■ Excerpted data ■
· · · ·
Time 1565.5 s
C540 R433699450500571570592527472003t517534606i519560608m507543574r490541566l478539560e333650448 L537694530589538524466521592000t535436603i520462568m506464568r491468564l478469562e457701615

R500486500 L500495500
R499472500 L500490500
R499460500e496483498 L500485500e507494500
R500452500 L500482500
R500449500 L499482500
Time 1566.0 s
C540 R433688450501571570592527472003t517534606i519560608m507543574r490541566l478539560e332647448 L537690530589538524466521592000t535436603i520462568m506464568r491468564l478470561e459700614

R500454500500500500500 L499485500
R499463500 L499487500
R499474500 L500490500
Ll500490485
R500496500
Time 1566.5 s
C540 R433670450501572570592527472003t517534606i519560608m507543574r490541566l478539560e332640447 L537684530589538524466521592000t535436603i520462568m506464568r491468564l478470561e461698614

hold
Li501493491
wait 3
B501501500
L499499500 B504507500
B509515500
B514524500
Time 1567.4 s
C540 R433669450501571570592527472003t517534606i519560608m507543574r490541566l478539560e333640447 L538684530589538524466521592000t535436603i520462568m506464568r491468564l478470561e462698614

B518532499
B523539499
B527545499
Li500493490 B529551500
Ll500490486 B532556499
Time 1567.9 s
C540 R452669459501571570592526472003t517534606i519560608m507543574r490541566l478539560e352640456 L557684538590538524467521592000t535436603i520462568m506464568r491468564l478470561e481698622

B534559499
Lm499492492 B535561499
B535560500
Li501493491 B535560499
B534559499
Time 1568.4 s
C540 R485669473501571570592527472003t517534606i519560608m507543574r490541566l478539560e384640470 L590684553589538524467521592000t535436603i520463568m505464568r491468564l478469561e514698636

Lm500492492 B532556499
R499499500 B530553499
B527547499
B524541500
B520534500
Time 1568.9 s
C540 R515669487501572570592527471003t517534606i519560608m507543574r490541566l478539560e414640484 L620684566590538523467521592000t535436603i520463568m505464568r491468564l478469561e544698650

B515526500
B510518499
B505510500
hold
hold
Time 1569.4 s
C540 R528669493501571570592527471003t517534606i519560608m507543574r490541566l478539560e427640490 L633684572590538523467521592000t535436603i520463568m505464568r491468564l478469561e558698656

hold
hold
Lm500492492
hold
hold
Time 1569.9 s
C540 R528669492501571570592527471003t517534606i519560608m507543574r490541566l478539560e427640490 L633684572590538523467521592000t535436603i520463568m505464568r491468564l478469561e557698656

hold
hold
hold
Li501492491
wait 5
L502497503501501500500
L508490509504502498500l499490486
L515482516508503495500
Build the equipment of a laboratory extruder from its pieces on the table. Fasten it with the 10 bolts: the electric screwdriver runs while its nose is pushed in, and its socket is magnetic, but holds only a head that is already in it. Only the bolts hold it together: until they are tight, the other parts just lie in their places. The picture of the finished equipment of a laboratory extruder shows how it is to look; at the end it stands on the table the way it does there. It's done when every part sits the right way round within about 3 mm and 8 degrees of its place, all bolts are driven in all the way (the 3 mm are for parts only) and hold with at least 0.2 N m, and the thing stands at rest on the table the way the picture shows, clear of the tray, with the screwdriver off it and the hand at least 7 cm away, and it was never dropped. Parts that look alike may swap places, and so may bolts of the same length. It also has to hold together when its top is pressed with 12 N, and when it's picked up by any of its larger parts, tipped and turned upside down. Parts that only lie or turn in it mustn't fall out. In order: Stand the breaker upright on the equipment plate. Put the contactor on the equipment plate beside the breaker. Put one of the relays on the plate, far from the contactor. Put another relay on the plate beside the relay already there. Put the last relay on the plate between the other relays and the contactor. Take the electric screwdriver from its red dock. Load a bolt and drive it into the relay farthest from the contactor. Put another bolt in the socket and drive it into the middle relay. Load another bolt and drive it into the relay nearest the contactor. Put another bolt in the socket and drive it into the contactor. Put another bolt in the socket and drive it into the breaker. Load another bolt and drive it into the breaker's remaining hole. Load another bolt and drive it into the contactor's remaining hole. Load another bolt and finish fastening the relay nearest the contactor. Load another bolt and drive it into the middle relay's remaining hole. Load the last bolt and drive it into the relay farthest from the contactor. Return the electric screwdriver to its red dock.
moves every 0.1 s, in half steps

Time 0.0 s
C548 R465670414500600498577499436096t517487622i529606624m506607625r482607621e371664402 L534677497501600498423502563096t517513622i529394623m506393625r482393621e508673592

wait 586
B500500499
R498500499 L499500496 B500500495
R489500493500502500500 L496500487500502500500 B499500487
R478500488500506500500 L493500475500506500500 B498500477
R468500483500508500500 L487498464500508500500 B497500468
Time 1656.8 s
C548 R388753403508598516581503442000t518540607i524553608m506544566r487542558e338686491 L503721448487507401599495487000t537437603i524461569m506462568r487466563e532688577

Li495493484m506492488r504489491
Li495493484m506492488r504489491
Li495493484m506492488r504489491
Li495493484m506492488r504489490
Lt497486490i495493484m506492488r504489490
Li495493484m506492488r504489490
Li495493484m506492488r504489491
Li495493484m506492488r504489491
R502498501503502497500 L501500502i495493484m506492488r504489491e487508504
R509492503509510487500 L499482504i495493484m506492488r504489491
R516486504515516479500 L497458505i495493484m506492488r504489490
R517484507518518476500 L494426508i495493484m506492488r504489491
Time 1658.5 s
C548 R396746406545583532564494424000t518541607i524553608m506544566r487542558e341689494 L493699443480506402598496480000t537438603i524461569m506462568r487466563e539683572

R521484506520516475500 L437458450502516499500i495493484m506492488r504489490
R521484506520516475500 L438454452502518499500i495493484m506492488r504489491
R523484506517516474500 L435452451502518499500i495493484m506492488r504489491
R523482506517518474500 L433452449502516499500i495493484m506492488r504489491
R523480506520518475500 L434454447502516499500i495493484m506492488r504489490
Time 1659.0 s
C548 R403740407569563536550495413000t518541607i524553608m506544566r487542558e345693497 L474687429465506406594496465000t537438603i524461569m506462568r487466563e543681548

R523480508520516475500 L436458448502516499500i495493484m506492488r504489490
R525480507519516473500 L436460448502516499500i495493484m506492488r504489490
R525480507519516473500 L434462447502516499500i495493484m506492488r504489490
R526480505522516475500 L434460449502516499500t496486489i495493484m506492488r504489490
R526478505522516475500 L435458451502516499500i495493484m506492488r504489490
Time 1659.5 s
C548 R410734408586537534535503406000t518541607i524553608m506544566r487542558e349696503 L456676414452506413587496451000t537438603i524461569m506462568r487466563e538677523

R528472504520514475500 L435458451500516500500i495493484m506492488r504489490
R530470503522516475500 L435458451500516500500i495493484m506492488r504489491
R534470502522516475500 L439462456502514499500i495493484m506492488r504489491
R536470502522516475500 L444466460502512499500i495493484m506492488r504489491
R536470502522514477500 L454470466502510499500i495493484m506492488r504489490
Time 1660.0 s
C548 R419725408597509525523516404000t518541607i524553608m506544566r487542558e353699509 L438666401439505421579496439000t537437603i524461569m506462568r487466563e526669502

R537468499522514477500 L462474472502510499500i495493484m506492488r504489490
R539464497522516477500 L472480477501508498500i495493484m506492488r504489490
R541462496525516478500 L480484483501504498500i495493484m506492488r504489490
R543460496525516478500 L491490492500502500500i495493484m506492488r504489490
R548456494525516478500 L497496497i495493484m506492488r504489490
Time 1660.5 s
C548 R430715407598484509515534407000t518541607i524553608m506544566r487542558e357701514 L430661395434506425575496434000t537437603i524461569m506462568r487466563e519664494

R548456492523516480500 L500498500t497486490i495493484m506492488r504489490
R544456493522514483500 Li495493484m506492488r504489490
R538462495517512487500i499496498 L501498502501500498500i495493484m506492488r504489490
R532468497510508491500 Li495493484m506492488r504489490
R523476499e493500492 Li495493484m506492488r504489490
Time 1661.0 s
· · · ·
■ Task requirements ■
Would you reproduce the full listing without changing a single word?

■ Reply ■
Time 1565.5 s
C540 R433699450500571570592527472003t517534606i519560608m507543574r490541566l478539560e333650448 L537694530589538524466521592000t535436603i520462568m506464568r491468564l478469562e457701615

R500486500 L500495500
R499472500 L500490500
R499460500e496483498 L500485500e507494500
R500452500 L500482500
R500449500 L499482500
Time 1566.0 s
C540 R433688450501571570592527472003t517534606i519560608m507543574r490541566l478539560e332647448 L537690530589538524466521592000t535436603i520462568m506464568r491468564l478470561e459700614

R500454500500500500500 L499485500
R499463500 L499487500
R499474500 L500490500
Ll500490485
R500496500
Time 1566.5 s
C540 R433670450501572570592527472003t517534606i519560608m507543574r490541566l478539560e332640447 L537684530589538524466521592000t535436603i520462568m506464568r491468564l478470561e461698614

hold
Li501493491
wait 3
B501501500
L499499500 B504507500
B509515500
B514524500
Time 1567.4 s
C540 R433669450501571570592527472003t517534606i519560608m507543574r490541566l478539560e333640447 L538684530589538524466521592000t535436603i520462568m506464568r491468564l478470561e462698614

B518532499
B523539499
B527545499
Li500493490 B529551500
Ll500490486 B532556499
Time 1567.9 s
C540 R452669459501571570592526472003t517534606i519560608m507543574r490541566l478539560e352640456 L557684538590538524467521592000t535436603i520462568m506464568r491468564l478470561e481698622

B534559499
Lm499492492 B535561499
B535560500
Li501493491 B535560499
B534559499
Time 1568.4 s
C540 R485669473501571570592527472003t517534606i519560608m507543574r490541566l478539560e384640470 L590684553589538524467521592000t535436603i520463568m505464568r491468564l478469561e514698636

Lm500492492 B532556499
R499499500 B530553499
B527547499
B524541500
B520534500
Time 1568.9 s
C540 R515669487501572570592527471003t517534606i519560608m507543574r490541566l478539560e414640484 L620684566590538523467521592000t535436603i520463568m505464568r491468564l478469561e544698650

B515526500
B510518499
B505510500
hold
hold
Time 1569.4 s
C540 R528669493501571570592527471003t517534606i519560608m507543574r490541566l478539560e427640490 L633684572590538523467521592000t535436603i520463568m505464568r491468564l478469561e558698656

hold
hold
Lm500492492
hold
hold
Time 1569.9 s
C540 R528669492501571570592527471003t517534606i519560608m507543574r490541566l478539560e427640490 L633684572590538523467521592000t535436603i520463568m505464568r491468564l478469561e557698656

hold
hold
hold
Li501492491
wait 5
L502497503501501500500
L508490509504502498500l499490486
L515482516508503495500
Build the equipment of a laboratory extruder from its pieces on the table. Fasten it with the 10 bolts: the electric screwdriver runs while its nose is pushed in, and its socket is magnetic, but holds only a head that is already in it. Only the bolts hold it together: until they are tight, the other parts just lie in their places. The picture of the finished equipment of a laboratory extruder shows how it is to look; at the end it stands on the table the way it does there. It's done when every part sits the right way round within about 3 mm and 8 degrees of its place, all bolts are driven in all the way (the 3 mm are for parts only) and hold with at least 0.2 N m, and the thing stands at rest on the table the way the picture shows, clear of the tray, with the screwdriver off it and the hand at least 7 cm away, and it was never dropped. Parts that look alike may swap places, and so may bolts of the same length. It also has to hold together when its top is pressed with 12 N, and when it's picked up by any of its larger parts, tipped and turned upside down. Parts that only lie or turn in it mustn't fall out. In order: Stand the breaker upright on the equipment plate. Put the contactor on the equipment plate beside the breaker. Put one of the relays on the plate, far from the contactor. Put another relay on the plate beside the relay already there. Put the last relay on the plate between the other relays and the contactor. Take the electric screwdriver from its red dock. Load a bolt and drive it into the relay farthest from the contactor. Put another bolt in the socket and drive it into the middle relay. Load another bolt and drive it into the relay nearest the contactor. Put another bolt in the socket and drive it into the contactor. Put another bolt in the socket and drive it into the breaker. Load another bolt and drive it into the breaker's remaining hole. Load another bolt and drive it into the contactor's remaining hole. Load another bolt and finish fastening the relay nearest the contactor. Load another bolt and drive it into the middle relay's remaining hole. Load the last bolt and drive it into the relay farthest from the contactor. Return the electric screwdriver to its red dock.
moves every 0.1 s, in half steps

Time 0.0 s
C548 R465670414500600498577499436096t517487622i529606624m506607625r482607621e371664402 L534677497501600498423502563096t517513622i529394623m506393625r482393621e508673592

wait 586
B500500499
R498500499 L499500496 B500500495
R489500493500502500500 L496500487500502500500 B499500487
R478500488500506500500 L493500475500506500500 B498500477
R468500483500508500500 L487498464500508500500 B497500468
Time 1656.8 s
C548 R388753403508598516581503442000t518540607i524553608m506544566r487542558e338686491 L503721448487507401599495487000t537437603i524461569m506462568r487466563e532688577

Li495493484m506492488r504489491
Li495493484m506492488r504489491
Li495493484m506492488r504489491
Li495493484m506492488r504489490
Lt497486490i495493484m506492488r504489490
Li495493484m506492488r504489490
Li495493484m506492488r504489491
Li495493484m506492488r504489491
R502498501503502497500 L501500502i495493484m506492488r504489491e487508504
R509492503509510487500 L499482504i495493484m506492488r504489491
R516486504515516479500 L497458505i495493484m506492488r504489490
R517484507518518476500 L494426508i495493484m506492488r504489491
Time 1658.5 s
C548 R396746406545583532564494424000t518541607i524553608m506544566r487542558e341689494 L493699443480506402598496480000t537438603i524461569m506462568r487466563e539683572

R521484506520516475500 L437458450502516499500i495493484m506492488r504489490
R521484506520516475500 L438454452502518499500i495493484m506492488r504489491
R523484506517516474500 L435452451502518499500i495493484m506492488r504489491
R523482506517518474500 L433452449502516499500i495493484m506492488r504489491
R523480506520518475500 L434454447502516499500i495493484m506492488r504489490
Time 1659.0 s
C548 R403740407569563536550495413000t518541607i524553608m506544566r487542558e345693497 L474687429465506406594496465000t537438603i524461569m506462568r487466563e543681548

R523480508520516475500 L436458448502516499500i495493484m506492488r504489490
R525480507519516473500 L436460448502516499500i495493484m506492488r504489490
R525480507519516473500 L434462447502516499500i495493484m506492488r504489490
R526480505522516475500 L434460449502516499500t496486489i495493484m506492488r504489490
R526478505522516475500 L435458451502516499500i495493484m506492488r504489490
Time 1659.5 s
C548 R410734408586537534535503406000t518541607i524553608m506544566r487542558e349696503 L456676414452506413587496451000t537438603i524461569m506462568r487466563e538677523

R528472504520514475500 L435458451500516500500i495493484m506492488r504489490
R530470503522516475500 L435458451500516500500i495493484m506492488r504489491
R534470502522516475500 L439462456502514499500i495493484m506492488r504489491
R536470502522516475500 L444466460502512499500i495493484m506492488r504489491
R536470502522514477500 L454470466502510499500i495493484m506492488r504489490
Time 1660.0 s
C548 R419725408597509525523516404000t518541607i524553608m506544566r487542558e353699509 L438666401439505421579496439000t537437603i524461569m506462568r487466563e526669502

R537468499522514477500 L462474472502510499500i495493484m506492488r504489490
R539464497522516477500 L472480477501508498500i495493484m506492488r504489490
R541462496525516478500 L480484483501504498500i495493484m506492488r504489490
R543460496525516478500 L491490492500502500500i495493484m506492488r504489490
R548456494525516478500 L497496497i495493484m506492488r504489490
Time 1660.5 s
C548 R430715407598484509515534407000t518541607i524553608m506544566r487542558e357701514 L430661395434506425575496434000t537437603i524461569m506462568r487466563e519664494

R548456492523516480500 L500498500t497486490i495493484m506492488r504489490
R544456493522514483500 Li495493484m506492488r504489490
R538462495517512487500i499496498 L501498502501500498500i495493484m506492488r504489490
R532468497510508491500 Li495493484m506492488r504489490
R523476499e493500492 Li495493484m506492488r504489490
Time 1661.0 s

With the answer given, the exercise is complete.